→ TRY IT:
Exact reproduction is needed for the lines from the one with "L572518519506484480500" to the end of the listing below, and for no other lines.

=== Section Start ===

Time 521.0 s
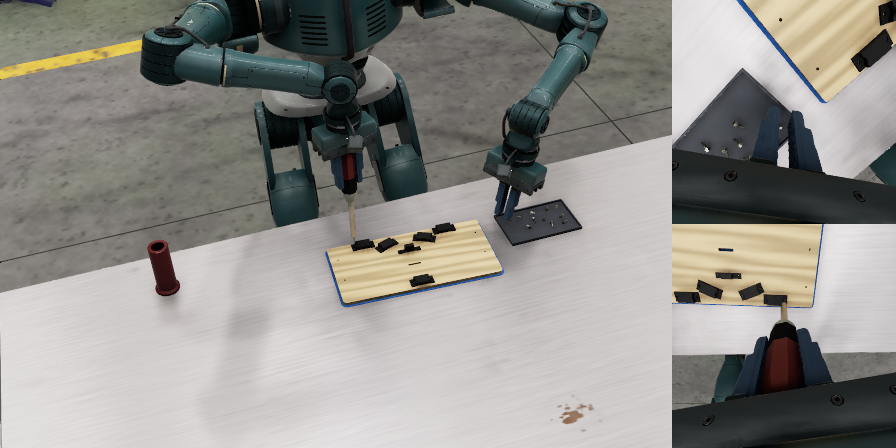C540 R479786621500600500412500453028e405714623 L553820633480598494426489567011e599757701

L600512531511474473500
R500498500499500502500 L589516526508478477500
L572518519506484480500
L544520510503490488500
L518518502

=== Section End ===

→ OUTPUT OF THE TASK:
L572518519506484480500
L544520510503490488500
L518518502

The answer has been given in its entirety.